←back to thread

The New Internet

(tailscale.com)
517 points ingve | 3 comments | | HN request time: 0s | source
Show context
sfRattan ◴[] No.41083257[source]
As I've been deliberately moving toward self-hosted computing, under my control, on my home network, I've had a feeling more and more that we're on the cusp of something transformative... For those who want it and those who care. There's an ecosystem of mostly FOSS software now designed to run on a home network and replace big, centralized, cloud providers. That software is right on the edge of being easy enough for everyone to use and for sufficient numbers of people to deploy and administer. News like Immich (to replace Google Photos) getting a major investment thanks to Louis Rossman and FUTO [1] is encouraging. The ecosystem of software you can now run on a commodity built NAS or homelab is, for me, the most exciting thing in computing since I first used the Internet in the late 90s.

The rollout and transformation, if it happens, won't look like all this stuff becoming so easy that every individual can run a server. But it is possible that every extended family will have at least one member who can run a server or administer a private network for the whole clan. And that's where tech like tailscale's offering will come in. That's where I see the author's vision being a believable moonshot:

Each extended family, and some small communities, with their own little interconnected, distributed network-citadels, behind the firewalls of which they do their computing, their sharing, and their work. Most family members won't need to understand it any more than they understand the centralized clouds they use now. And most networks won't be as well secured as a massive company can make its cloud offering, but a patchwork heterogeneity of network-citadels creates its own sort of security, and significantly lowers the value of any one "citadel" to even motivated adversaries.

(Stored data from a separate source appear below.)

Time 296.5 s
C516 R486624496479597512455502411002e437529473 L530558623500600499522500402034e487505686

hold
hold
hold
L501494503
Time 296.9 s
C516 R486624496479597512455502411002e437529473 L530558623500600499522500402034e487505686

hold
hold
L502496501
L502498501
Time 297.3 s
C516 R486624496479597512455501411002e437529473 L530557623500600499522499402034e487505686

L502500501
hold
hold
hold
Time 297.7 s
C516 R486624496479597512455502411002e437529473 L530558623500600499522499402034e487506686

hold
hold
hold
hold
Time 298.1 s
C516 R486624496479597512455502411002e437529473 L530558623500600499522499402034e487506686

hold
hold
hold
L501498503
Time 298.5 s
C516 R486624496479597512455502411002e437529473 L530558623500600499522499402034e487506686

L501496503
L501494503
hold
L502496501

[1]: https://www.youtube.com/watch?v=uyTPqxgqgjU

replies(5): >>41084139 #>>41084198 #>>41085648 #>>41089256 #>>41090762 #
1. fuzzfactor ◴[] No.41089256[source]
>at least one member who can run a server

It may be highly unlogical, but maybe by shooting for zero it would be possible to bat 1000?

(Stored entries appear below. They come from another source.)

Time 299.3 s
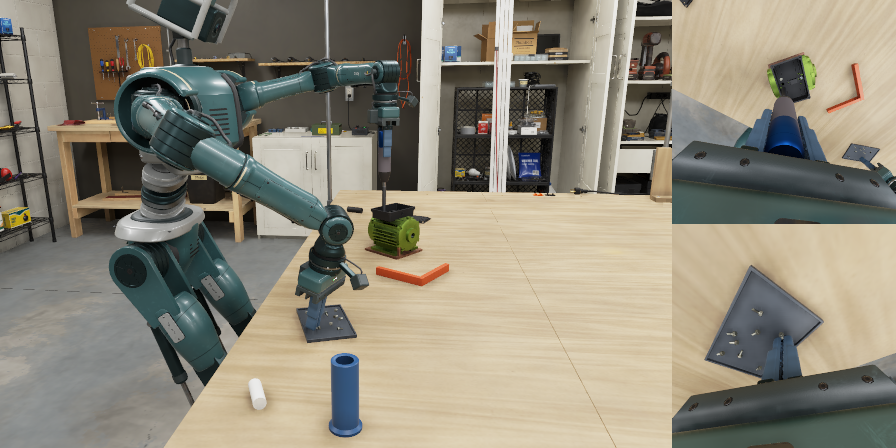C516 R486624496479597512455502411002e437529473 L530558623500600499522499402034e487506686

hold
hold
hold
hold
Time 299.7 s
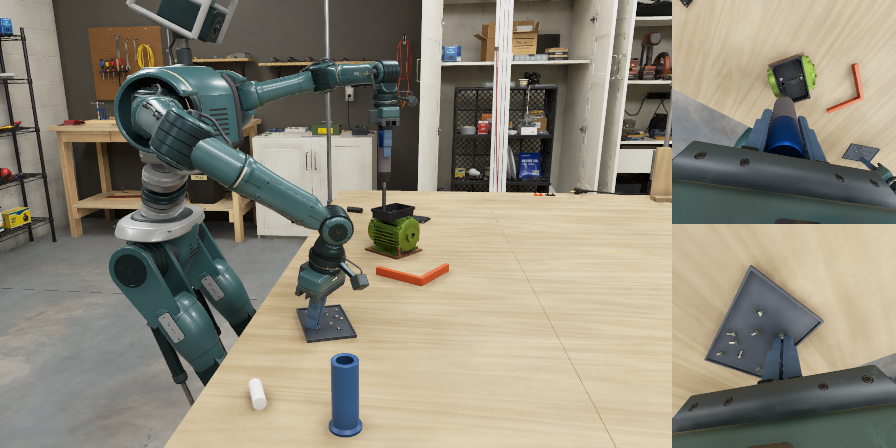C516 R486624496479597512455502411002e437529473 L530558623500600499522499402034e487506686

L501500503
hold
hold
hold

I do everything it takes so that the "extended family" site just works after I leave, as long as the "operator" can keep track of their USB sticks.

Scrap PCs being used as media servers have no internal drive.

Boots to the stick containing the server app.

Accesses media on a second stick containing the files.

Hotplug the media stick to emulate game-cartridge/VCR-cassette convenience.

Upon server failure or massive update, replace that particular stick with a backup or later version, or in the worst case get another scrap PC.

I know, easier said than done :/

replies(1): >>41089384 #
2. sfRattan ◴[] No.41089384[source]
A medieval castle could be defended by surprisingly few people, but not by zero people. And a castle full of people who don't know how to fortify and maintain its defenses eventually becomes someone else's castle.

Aiming for zero required sysadmins in the short term after your own passing, I think the computers you leave behind will run into a similar case of the same general problem in the long term: there's no such thing as an entropy proof system. Castle walls erode and weapons rust if there are no skilled people to maintain them. Computer components slowly break down due to ordinary wear and tear. Software configurations become obsolete and unable to talk with other software, and become less secure as vulnerabilities are discovered over time. If there are no skilled people at all to maintain a familial network-citadel, it will eventually break down and fall into disuse.

replies(1): >>41091933 #
3. fuzzfactor ◴[] No.41091933[source]
You have hit the nail on the head.

Especially with passing, eventually it's like the siege of the Alamo, when the walls do end up breached there's not a soldier there that can do any good.